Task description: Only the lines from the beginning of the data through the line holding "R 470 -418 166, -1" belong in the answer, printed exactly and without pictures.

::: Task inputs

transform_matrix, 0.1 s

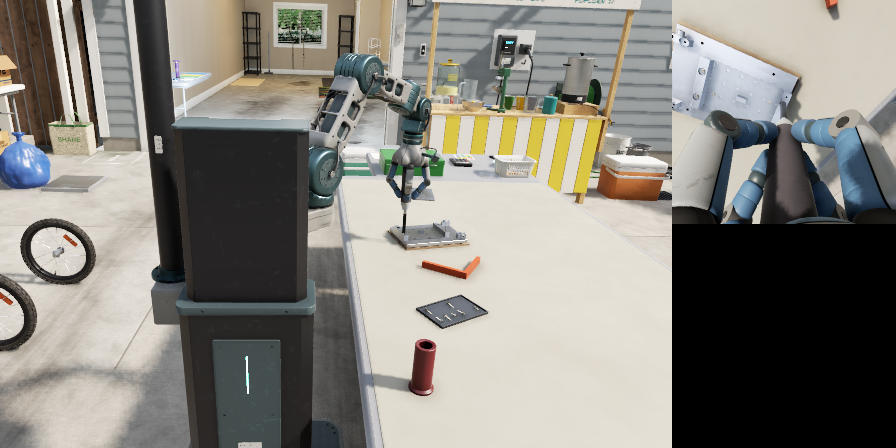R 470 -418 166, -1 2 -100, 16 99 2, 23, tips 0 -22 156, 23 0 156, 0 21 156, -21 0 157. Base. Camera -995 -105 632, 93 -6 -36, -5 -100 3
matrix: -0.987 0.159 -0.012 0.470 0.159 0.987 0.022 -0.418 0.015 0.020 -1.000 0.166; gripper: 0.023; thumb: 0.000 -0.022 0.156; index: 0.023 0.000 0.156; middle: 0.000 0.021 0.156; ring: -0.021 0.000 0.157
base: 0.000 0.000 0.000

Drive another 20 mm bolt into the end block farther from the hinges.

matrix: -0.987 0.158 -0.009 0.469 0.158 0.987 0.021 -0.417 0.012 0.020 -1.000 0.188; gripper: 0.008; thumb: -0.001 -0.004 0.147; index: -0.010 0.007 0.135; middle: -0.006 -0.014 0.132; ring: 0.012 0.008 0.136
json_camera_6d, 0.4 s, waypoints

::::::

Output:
transform_matrix, 0.1 s

R 470 -418 166, -1 2 -100, 16 99 2, 23, tips 0 -22 156, 23 0 156, 0 21 156, -21 0 157. Base. Camera -995 -105 632, 93 -6 -36, -5 -100 3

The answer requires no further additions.